– Ryan Francis, Law Student, William Mitchell Law School


Is he alive? Not really, but the Manhattan Second District Court recently referenced the Frankenstein monster in The Football Ass’n Premiere League Ltd. v. YouTube Inc., No. 07 CIV. 3582 LLS, 2013 WL 2096411 (S.D.N.Y. May 15, 2013). In this case, plaintiffs alleged that YouTube Inc., and its parent company Google Inc., violated the Digital Millennium Copyright Act (DMCA).  The Court denied class certification to plaintiffs, asserting that this issue was a “Frankenstein monster posing as a class action.” This Frankenstein reference was resurrected after its initial use in the courts forty-five-years ago, when Judge Lombard objected to a class certification, because “class actions were not meant to cover situations where almost everyone was a potential member of the class.”

In tackling this potentially monstrous class action, the Court held that: (1) the class is too large and; (2) copyrights are not good candidates for class actions.  The Court explained that this “…worldwide class is extremely numerous, so much so that not only their joinder individually in a single action is impracticable, but also that administration of their claims in a single legal action is impracticable.”  The Court further held that this copyright class is not a good candidate for class certification because “by their very nature, copyrightable works of art are each unique, and what infringes one will probably have no effect upon another.”

YouTube is a platform to view videos.  The website has over a billion unique users visiting each month, and four billion hours of video watched each month, with seventy-percent of its total traffic occurring outside of the U.S.  YouTube allows users to post videos that may contain copyrighted material and often amount to copyright infringement by “quoting or copying material in copyrighted works.”  However, because the volume of the content uploaded and the number of the users on YouTube, it is “impracticable,” if not impossible, to pursue the claims on an individual basis – or together as a unit.  In addition, litigating this particular class action suit would likely be an inefficient use of judicial resources because, although each individual claim has similar legal requirements, the analysis of facts particular to each claim are different.

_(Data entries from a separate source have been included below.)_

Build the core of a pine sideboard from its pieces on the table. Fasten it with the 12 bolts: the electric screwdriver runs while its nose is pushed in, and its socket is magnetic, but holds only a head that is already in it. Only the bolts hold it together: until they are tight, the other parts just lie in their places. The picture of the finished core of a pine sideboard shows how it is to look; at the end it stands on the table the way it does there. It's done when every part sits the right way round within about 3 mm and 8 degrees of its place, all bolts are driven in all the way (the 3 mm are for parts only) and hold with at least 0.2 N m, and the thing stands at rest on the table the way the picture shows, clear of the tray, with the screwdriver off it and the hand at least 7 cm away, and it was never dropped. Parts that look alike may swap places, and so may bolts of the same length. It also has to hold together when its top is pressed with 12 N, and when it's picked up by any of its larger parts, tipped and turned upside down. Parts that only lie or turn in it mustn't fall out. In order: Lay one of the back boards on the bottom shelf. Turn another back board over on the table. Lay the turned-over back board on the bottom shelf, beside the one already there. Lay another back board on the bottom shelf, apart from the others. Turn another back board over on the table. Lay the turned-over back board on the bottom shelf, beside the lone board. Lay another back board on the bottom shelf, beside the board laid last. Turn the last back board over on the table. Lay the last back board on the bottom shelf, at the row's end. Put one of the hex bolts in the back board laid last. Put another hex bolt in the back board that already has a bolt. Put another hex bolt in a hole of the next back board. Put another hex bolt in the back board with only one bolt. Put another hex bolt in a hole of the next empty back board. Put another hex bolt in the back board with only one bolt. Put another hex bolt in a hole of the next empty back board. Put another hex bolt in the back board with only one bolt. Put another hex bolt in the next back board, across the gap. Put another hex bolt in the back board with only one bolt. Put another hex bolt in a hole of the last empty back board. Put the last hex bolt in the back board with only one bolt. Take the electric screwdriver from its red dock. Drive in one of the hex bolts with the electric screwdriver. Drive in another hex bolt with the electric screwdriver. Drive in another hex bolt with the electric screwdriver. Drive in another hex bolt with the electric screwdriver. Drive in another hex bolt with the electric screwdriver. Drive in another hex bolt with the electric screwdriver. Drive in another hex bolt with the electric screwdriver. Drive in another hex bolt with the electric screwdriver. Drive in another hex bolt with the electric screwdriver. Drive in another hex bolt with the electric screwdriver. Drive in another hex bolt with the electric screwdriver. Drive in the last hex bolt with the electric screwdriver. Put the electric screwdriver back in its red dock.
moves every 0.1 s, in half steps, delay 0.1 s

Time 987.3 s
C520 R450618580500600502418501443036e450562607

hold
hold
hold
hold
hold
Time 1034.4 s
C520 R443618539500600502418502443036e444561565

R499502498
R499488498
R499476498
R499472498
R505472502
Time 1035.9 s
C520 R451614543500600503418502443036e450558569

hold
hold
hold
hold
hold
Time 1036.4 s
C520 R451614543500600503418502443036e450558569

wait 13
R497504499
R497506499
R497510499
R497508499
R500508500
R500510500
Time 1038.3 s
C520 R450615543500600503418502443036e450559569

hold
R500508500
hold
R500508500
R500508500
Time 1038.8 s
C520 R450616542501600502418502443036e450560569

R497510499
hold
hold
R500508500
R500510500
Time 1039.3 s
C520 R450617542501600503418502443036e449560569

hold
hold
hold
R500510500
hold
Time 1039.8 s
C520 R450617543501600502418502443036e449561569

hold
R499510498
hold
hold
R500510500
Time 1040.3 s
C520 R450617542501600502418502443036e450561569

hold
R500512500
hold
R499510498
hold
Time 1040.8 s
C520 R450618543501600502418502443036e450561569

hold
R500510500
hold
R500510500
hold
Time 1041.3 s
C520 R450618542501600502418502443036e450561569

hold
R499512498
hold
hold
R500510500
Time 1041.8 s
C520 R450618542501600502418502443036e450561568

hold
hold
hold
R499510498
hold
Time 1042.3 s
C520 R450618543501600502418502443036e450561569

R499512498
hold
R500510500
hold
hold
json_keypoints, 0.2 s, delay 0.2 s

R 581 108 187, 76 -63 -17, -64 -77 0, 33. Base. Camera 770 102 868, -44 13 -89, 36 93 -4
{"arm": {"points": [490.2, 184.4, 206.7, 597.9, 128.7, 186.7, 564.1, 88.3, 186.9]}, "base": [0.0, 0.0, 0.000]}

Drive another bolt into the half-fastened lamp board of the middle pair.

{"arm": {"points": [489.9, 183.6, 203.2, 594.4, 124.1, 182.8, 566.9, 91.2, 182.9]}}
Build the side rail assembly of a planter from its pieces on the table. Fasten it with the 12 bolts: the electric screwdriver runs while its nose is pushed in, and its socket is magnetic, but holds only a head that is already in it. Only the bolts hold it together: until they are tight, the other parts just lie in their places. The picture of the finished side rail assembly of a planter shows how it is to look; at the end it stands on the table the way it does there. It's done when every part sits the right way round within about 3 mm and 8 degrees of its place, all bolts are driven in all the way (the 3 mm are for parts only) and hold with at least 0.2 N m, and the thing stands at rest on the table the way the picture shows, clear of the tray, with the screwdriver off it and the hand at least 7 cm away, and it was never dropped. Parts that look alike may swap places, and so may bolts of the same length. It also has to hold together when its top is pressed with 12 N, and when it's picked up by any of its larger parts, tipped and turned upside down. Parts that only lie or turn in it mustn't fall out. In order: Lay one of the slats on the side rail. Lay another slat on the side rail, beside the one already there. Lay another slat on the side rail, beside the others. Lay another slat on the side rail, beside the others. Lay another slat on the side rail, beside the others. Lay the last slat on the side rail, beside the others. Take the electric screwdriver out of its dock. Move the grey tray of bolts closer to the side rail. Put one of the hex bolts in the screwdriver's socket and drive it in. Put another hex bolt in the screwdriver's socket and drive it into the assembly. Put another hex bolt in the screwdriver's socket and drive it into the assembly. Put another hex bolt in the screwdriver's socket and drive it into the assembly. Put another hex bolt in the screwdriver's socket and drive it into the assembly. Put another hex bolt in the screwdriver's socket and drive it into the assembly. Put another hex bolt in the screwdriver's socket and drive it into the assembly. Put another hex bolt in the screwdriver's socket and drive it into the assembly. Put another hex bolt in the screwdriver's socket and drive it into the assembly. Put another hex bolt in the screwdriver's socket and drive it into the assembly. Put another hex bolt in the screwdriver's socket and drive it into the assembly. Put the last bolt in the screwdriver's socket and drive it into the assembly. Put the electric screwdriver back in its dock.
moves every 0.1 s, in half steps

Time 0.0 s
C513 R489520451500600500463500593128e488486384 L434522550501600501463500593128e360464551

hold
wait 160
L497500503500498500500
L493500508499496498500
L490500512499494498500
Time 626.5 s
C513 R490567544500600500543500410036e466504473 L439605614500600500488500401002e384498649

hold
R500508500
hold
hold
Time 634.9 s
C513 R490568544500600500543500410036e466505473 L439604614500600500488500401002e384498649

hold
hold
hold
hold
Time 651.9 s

This case is important because it sheds light on the difficult task future plaintiffs will have if they choose to bring a class action claim against one of the many online platforms that create a medium for copyrighted works to be posted – and infringed upon – by its users. It will be interesting to see how courts deal with pending claims of this sort and others that will inevitably arise. Will the “Frankenstein” monster return?